Free agency is a hot topic as we are about to enter the 2019 off-season with top names like Manny Machado and Bryce Harper becoming free agents. Bryce Harper, of the Nationals, has received most of the attention as pundits are predicting a 35M salary in 2019 and a 400M total contract value, a league record! It is highly unlikely the Nationals will be able to pay this price tag while also retaining other marquis players signed during previous free agency years, e.g., Max Scherzer. Most likely, the Nationals will lose Bryce Harper and this could adversely impact on their ability to return to postseason baseball anytime soon. What if, instead of choosing between paying Harper $400 Million or relinquishing other top talent, the Nationals could turn back time, assess Bryce Harper’s value during his rookie year, and develop a strategy to sign Bryce Harper prior to free agency? This idea is not unprecedented and has occurred for other marquis players. Anthony Castrovince has a great article on this topic, and I’d encourage you to read it for further background. What if you could predict salary in year 6 with rookie stats?

Methodology

There were two main phases to my methodology, data acquisition and modeling / analysis. First, let’s review how the data was acquired, filtered, and transformed for the model.

Data Acquisition

I gathered data by scraping BaseballReference and gathered all rookie players, their stats, and salary data from 1985 - 2017. The data were filtered down further to focus only on non-pitchers, traditional offensive statistics, e.g. HR, H, 2B, 3B, etc., and only those players who played for at least 6 years. This added bias to my model as I was only looking at players who were “good enough” to play in the MLB for 6 years, and there is no great way of knowing whether a rookie today will continue to play in 6 years time. The model expects some expert assessment on whether or not the rookie player in question is capable of sustaining at least a 6-year career. Data were acquired, and now transformations were needed prior to running and selecting the best linear model to fit the data.

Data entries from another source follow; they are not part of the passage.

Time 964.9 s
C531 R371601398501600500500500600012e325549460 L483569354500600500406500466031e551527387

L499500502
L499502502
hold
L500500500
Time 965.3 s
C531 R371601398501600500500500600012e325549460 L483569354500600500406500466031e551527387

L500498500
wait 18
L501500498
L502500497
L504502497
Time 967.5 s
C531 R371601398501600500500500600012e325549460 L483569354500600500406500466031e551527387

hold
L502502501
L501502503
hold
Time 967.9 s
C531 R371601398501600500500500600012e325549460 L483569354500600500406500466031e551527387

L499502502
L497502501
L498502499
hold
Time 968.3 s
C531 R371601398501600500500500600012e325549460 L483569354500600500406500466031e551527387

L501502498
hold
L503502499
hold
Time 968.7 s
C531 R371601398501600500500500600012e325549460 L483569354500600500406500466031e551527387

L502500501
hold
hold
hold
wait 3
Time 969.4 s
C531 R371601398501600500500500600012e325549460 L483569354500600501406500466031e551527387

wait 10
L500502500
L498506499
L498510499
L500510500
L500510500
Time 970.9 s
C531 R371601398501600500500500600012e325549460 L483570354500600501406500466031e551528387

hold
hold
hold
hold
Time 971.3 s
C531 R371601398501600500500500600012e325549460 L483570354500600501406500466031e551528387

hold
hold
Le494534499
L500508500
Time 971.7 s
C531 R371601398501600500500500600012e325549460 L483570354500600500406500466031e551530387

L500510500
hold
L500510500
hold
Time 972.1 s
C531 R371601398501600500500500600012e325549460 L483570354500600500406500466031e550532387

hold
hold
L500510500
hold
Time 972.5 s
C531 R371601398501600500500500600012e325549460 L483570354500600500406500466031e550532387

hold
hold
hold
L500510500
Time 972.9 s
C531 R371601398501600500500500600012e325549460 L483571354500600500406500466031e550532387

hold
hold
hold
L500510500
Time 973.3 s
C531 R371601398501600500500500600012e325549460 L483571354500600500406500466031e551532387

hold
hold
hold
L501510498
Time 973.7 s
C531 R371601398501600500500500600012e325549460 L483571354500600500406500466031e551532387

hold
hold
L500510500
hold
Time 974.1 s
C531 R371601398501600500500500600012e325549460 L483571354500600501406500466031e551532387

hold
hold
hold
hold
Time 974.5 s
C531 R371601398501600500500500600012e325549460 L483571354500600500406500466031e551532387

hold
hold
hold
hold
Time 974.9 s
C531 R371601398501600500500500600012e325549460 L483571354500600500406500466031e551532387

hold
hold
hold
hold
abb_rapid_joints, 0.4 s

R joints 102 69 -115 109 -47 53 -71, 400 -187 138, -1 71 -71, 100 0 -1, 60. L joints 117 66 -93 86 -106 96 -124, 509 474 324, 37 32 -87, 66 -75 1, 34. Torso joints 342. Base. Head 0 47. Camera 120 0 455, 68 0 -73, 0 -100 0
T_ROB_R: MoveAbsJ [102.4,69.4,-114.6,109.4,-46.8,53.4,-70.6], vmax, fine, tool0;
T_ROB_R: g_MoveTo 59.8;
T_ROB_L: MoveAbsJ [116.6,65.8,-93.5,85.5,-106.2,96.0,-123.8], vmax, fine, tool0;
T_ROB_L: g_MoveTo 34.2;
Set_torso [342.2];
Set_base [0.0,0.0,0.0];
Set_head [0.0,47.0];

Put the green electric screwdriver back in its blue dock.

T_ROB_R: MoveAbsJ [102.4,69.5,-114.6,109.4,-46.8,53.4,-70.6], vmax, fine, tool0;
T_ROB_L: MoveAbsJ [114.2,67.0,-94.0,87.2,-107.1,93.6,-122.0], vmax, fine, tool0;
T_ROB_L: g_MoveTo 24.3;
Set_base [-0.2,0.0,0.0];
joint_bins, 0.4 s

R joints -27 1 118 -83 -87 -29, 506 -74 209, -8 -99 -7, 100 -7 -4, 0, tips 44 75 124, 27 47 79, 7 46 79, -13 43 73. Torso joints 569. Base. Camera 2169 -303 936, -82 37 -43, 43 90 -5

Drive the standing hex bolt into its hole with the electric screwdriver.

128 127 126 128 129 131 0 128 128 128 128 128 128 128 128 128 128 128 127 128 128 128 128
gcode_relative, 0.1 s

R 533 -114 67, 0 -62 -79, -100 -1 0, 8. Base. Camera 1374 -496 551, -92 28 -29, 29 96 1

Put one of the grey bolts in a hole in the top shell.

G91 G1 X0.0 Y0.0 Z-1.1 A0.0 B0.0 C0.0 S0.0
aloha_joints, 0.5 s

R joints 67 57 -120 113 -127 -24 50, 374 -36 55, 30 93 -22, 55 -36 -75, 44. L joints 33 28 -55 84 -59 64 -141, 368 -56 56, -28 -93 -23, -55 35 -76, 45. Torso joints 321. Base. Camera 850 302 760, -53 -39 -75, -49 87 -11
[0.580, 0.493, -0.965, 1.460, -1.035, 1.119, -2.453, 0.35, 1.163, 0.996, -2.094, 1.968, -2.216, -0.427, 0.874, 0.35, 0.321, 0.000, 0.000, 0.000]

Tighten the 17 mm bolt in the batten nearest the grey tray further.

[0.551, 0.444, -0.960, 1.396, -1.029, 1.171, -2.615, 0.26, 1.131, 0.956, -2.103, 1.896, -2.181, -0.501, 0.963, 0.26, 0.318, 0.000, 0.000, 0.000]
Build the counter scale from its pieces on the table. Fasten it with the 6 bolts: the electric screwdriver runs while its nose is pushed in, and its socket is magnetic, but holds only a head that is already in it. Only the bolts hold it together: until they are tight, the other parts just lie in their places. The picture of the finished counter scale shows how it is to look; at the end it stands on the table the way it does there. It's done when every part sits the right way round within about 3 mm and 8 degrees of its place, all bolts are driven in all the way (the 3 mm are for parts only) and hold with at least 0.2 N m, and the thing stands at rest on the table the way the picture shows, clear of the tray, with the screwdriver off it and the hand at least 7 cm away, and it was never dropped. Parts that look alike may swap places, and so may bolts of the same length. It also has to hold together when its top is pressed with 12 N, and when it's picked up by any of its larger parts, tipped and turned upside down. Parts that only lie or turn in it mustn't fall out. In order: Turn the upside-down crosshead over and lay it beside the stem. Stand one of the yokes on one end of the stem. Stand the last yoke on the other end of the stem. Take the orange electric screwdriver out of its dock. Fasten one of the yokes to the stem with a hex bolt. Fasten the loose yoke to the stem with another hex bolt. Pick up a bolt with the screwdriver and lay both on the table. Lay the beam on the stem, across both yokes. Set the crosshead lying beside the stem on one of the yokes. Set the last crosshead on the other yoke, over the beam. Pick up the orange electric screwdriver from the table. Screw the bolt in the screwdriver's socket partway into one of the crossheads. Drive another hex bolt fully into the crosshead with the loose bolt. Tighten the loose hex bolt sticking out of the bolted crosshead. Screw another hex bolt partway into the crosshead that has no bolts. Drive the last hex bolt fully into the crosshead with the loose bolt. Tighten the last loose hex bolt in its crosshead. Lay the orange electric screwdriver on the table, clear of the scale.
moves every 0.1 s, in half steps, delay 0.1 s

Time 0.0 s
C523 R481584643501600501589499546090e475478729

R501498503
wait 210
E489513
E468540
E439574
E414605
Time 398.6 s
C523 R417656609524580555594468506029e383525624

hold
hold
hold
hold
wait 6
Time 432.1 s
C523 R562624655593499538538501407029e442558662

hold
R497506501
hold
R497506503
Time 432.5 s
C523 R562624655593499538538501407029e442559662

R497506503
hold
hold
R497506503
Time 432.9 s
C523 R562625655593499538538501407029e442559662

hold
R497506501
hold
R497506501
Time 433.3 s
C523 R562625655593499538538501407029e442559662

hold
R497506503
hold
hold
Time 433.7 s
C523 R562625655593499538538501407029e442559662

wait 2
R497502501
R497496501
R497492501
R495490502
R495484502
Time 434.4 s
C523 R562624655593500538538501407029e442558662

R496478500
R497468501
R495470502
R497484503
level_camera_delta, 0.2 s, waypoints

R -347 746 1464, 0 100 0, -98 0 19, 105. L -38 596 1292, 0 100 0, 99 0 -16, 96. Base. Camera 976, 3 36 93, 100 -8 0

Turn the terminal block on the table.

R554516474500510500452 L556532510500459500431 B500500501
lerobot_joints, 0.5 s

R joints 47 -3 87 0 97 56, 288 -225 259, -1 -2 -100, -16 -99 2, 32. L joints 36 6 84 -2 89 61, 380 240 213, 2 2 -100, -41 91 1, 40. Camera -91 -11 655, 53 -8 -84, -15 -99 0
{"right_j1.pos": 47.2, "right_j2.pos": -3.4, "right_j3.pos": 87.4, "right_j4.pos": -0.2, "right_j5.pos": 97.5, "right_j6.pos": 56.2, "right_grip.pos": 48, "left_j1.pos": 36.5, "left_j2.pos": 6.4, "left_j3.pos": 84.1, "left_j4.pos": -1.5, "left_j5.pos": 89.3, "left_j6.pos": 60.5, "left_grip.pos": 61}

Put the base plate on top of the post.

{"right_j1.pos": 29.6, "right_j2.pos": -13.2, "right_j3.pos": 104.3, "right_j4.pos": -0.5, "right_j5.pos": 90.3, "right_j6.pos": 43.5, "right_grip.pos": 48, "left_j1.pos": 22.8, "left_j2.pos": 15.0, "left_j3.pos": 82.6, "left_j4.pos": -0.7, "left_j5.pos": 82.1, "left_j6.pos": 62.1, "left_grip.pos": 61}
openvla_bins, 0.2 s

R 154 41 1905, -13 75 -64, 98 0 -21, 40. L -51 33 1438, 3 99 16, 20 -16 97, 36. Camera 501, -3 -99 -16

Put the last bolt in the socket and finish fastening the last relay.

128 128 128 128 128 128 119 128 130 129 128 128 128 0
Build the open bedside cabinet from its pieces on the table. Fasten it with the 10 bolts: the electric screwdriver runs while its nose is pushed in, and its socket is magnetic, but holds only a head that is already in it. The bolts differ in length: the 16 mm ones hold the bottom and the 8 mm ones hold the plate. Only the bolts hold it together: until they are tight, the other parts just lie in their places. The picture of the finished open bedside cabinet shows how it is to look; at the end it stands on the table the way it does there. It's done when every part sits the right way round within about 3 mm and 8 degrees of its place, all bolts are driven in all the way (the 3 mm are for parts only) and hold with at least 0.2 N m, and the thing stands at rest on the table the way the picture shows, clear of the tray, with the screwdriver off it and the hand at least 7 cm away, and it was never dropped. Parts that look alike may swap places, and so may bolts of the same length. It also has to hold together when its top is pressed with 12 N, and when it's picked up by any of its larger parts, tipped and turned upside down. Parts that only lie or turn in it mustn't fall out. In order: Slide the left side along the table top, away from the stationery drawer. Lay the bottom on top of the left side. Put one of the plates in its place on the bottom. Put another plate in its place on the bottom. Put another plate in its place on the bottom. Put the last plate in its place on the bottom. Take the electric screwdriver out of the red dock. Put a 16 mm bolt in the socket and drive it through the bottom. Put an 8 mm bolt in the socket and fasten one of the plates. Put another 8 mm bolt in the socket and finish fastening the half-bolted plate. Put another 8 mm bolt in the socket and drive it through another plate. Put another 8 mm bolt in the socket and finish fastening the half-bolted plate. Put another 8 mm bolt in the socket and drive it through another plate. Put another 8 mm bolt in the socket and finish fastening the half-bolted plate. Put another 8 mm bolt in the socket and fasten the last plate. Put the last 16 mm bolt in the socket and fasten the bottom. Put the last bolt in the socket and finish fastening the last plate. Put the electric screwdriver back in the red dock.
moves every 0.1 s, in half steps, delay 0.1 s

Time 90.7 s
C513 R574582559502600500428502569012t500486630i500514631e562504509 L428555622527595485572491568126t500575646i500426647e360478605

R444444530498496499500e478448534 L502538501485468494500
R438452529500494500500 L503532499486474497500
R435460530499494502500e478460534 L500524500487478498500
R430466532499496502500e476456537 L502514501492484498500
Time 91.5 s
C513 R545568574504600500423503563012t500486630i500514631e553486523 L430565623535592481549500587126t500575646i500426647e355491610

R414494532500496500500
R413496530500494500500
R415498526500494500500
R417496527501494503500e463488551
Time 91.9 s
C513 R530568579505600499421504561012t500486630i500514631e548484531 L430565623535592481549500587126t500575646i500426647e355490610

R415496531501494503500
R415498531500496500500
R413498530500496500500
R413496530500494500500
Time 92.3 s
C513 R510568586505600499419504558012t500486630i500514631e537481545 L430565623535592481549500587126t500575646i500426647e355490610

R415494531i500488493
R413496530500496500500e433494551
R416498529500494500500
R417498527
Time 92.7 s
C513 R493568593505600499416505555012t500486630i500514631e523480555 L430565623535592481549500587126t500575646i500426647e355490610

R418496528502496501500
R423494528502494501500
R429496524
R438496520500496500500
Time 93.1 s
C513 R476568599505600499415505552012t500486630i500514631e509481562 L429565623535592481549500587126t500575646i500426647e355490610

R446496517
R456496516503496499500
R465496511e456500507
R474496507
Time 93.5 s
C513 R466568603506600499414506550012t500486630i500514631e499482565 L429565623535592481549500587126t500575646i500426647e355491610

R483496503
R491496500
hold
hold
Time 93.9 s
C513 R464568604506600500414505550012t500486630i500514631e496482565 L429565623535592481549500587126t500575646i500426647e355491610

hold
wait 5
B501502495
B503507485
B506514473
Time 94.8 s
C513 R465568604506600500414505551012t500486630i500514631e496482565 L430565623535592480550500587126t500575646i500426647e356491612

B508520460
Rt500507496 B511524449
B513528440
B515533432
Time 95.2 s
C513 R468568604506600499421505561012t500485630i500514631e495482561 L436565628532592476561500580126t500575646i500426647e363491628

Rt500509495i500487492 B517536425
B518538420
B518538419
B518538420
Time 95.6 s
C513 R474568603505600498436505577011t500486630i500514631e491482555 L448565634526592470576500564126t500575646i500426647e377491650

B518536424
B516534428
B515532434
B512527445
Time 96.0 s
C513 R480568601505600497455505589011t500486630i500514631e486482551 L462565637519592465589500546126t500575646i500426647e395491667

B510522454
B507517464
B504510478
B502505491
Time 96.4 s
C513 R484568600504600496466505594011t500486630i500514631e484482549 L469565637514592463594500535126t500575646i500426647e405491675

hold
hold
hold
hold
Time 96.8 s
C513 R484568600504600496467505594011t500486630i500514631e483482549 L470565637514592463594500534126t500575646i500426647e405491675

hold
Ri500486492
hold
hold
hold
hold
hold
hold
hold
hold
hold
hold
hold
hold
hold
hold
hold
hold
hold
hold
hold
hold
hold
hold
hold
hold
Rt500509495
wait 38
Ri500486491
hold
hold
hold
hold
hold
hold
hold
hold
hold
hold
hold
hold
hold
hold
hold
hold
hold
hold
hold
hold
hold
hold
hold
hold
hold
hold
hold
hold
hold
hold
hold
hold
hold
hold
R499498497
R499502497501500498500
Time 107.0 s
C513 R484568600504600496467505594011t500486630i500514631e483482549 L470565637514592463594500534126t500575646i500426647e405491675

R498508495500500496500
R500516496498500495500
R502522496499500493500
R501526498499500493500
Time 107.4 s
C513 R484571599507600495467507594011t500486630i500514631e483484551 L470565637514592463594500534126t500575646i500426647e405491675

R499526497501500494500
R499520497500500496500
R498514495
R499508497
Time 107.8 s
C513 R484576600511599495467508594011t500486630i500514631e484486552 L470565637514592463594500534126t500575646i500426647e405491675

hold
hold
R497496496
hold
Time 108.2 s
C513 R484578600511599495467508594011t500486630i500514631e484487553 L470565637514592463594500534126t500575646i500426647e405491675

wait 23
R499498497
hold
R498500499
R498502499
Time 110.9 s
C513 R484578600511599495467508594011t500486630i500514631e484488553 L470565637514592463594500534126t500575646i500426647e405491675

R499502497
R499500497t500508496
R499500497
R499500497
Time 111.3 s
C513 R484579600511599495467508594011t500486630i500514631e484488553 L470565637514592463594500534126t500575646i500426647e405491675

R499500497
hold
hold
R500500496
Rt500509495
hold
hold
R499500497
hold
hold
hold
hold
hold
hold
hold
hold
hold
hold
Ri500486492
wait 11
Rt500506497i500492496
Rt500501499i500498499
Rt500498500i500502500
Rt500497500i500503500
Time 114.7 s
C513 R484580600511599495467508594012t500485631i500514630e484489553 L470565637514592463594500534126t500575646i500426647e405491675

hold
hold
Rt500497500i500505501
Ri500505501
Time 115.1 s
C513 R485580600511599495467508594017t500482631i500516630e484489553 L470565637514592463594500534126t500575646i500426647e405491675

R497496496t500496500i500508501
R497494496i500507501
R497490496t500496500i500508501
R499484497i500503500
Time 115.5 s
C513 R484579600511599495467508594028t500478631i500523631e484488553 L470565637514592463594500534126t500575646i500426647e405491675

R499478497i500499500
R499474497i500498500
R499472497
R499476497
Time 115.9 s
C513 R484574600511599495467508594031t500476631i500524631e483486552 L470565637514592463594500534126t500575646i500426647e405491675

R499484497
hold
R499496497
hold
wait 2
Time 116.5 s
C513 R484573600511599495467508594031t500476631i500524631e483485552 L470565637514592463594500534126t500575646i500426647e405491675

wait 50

First, the salary in year 6 was heavily skewed right, which is typical as there are very few high-earners compared to average earners. The salary data was log transformed to account for skewness. You can see this in the plot below.

salary_plot

Next, the feature set was selected which are listed below.

Feature	Description
HR	Home runs
H	Hits
R	Runs
SB	Stolen Bases
TB	Total Bases
2B	Doubles
3B	Triples
RBI	Runs batted in
BB	Walks
SO	Strikeouts
G	Games
PA	Plate appearances
AB	Official at bats
age	Age during rookie year

Age was added to the feature set as there was a slight negative correlation between age and salary, and thus could have some influence on predicting salary. This is natural as the older a player is during their rookie year, the less potential value that player could have in year 6.

age_v_salary

We now have basic definitions of what we are attempting to predict, log salary in year 6, and the set of features we expect to have predictive power. Let’s now move on to the model selection process.

Modeling / Analysis

The goal of my model is to answer, “What is the salary in year 6 based upon rookie year stats?” I utilized linear regression modeling to answer this question. This section will get technical, so please feel free to skip ahead to the Results section if you are less technically inclined.

The data was split into train/test data sets using random sampling. The train data set represented 80% of the sample, and test data set represented 20% of the sample. Three different classes of models were considered and all compared via out-of-sample error using a 10-fold cross validation. The three types of models were,

Model Type
Linear (OLS)
Feature Standardization + Lasso regularization
Polynomial features + Feature standardization + Lasso Regularization

The results and ranking of each different type of model is described below.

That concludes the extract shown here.